The World Bank Group could contribute to such an alliance its knowledge of developing country conditions and institutions, as well as its access to a worldwide network of government and nongovernment institutions, development agencies, and business associations. Working together, these two institutions could offer a dynamic combination able to make a significant contribution to the developing countries as they face the unprecedented opportunities and challenges of the new world economy.

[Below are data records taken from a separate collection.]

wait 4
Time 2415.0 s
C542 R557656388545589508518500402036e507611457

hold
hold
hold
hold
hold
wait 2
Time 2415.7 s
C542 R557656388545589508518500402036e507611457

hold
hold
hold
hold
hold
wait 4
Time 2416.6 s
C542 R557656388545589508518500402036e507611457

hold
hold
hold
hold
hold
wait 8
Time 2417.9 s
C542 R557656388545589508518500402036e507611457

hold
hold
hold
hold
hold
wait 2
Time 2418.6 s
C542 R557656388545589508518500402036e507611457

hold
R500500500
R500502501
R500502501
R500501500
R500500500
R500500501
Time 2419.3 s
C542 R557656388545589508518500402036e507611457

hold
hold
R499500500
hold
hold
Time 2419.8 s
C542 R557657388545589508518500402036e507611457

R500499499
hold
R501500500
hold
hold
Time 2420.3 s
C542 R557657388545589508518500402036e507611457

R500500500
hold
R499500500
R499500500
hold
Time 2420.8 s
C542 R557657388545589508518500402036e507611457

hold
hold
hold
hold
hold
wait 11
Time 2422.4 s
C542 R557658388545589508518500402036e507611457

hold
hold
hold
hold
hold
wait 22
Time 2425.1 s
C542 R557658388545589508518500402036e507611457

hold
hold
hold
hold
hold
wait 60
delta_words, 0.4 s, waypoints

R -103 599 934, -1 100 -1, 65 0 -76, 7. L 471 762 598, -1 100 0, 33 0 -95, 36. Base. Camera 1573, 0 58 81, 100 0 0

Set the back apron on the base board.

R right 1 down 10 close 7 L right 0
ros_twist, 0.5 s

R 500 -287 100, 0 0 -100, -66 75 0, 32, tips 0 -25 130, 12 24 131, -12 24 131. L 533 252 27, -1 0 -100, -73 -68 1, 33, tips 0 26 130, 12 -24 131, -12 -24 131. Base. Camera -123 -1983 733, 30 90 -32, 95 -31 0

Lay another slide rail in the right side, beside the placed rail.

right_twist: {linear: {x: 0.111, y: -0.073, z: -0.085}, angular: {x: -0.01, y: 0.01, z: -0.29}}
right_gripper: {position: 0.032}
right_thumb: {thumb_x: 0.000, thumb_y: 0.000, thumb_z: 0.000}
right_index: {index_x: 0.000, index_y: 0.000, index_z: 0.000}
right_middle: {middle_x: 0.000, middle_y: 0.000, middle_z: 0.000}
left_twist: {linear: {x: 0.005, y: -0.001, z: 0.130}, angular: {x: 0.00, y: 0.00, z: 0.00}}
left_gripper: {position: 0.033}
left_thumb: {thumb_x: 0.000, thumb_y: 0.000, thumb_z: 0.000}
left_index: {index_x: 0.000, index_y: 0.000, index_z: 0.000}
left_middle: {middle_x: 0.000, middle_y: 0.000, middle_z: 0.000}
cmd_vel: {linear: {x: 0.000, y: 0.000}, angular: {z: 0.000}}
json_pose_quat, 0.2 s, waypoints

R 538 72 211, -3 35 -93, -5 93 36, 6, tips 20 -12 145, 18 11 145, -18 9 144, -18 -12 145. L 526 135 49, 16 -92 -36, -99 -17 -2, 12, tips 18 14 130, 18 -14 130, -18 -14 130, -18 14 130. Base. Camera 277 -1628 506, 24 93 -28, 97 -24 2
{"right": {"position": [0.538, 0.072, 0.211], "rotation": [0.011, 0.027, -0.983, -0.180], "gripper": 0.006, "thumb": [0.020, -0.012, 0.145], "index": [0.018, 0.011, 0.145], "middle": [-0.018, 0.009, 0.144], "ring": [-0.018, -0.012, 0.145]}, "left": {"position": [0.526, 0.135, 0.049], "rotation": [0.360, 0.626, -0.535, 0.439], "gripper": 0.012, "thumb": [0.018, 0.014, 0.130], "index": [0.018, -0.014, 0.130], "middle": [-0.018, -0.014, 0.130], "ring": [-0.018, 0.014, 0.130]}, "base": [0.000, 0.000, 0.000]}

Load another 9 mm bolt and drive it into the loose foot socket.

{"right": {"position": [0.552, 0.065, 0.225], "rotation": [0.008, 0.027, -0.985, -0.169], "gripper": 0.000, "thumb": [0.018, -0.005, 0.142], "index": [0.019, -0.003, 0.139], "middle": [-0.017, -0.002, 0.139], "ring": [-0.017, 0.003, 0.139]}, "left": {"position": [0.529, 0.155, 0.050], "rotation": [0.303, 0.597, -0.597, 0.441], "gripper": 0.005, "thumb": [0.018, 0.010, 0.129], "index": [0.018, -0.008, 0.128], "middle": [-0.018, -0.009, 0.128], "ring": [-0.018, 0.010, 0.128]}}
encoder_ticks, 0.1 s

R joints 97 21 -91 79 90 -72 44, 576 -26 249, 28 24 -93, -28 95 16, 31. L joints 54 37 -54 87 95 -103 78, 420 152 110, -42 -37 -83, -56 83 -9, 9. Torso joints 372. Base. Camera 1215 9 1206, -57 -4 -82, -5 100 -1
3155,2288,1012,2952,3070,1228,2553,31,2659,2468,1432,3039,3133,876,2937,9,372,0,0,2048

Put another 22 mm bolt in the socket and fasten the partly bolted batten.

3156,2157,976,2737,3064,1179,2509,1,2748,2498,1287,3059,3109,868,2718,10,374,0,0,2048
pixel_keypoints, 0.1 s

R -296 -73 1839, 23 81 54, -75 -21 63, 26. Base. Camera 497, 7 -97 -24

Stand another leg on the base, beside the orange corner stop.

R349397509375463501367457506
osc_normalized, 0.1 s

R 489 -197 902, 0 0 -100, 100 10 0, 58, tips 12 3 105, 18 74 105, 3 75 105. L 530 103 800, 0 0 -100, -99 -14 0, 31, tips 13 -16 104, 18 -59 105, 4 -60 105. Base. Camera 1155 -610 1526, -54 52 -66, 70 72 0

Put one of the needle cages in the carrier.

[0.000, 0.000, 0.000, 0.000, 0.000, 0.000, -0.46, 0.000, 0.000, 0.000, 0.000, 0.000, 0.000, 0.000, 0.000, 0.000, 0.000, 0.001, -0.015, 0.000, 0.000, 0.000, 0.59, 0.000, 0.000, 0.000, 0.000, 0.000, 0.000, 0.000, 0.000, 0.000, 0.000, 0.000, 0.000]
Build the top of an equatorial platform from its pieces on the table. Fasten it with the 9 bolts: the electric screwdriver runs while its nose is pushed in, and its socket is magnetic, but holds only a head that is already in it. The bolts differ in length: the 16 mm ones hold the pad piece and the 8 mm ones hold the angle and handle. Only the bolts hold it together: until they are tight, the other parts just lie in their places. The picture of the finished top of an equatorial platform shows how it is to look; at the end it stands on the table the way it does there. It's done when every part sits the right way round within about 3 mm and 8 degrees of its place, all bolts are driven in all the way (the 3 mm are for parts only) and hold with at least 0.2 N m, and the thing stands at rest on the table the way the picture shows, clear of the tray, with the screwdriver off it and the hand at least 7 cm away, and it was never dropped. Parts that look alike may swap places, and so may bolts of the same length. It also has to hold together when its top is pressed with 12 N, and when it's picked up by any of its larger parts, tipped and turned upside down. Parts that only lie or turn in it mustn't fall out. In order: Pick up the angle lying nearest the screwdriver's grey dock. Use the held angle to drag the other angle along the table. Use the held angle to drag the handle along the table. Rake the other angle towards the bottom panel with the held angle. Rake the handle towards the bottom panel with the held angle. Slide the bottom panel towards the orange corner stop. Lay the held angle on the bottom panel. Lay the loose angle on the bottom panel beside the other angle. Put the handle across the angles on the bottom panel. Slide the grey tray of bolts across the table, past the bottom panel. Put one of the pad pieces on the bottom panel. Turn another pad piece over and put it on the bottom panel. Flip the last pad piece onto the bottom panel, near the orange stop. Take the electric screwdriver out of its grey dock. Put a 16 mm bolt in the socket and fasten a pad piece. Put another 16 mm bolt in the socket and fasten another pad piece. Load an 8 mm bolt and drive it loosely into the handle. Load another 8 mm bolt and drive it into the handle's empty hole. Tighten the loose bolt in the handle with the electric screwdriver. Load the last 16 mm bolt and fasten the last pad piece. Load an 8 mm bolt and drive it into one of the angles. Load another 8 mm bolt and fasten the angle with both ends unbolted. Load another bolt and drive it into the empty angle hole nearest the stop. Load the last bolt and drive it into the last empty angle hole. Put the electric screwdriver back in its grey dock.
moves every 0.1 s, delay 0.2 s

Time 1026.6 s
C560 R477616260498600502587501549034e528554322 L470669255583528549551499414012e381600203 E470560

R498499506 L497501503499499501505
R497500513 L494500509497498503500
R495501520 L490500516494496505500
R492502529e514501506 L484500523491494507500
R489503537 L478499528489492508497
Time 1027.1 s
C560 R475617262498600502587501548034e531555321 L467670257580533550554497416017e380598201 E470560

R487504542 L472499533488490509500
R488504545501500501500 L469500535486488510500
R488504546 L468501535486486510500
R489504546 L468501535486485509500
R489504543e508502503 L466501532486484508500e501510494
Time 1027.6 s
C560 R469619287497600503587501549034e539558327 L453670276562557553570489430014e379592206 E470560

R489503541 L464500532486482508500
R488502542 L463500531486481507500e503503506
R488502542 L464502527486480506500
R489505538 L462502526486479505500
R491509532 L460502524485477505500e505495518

The specific objectives of this symposium are very practical: to get a sense of the trends and the impacts of new technologies in all the sectors that are important; to create greater awareness of the opportunities, particularly for those in the development community who have been lagging behind; to explore possible roles for the various actors - governments, private sectors, development agencies, and scientific institutions; and to determine what intelligent initiatives could be mounted, either in a sector or across sectors. But one of the nicest outcomes of this symposium would be an ongoing fruitful relationship between the two sponsoring institutions, the World Bank Group and the National Academy of Sciences.
1. For a fascinating description of this phenomenon, see Joel Klotkin, Tribes: How Race, Religion and Identity, Determine Success in the New Global Economy (New York: Random House, 1992).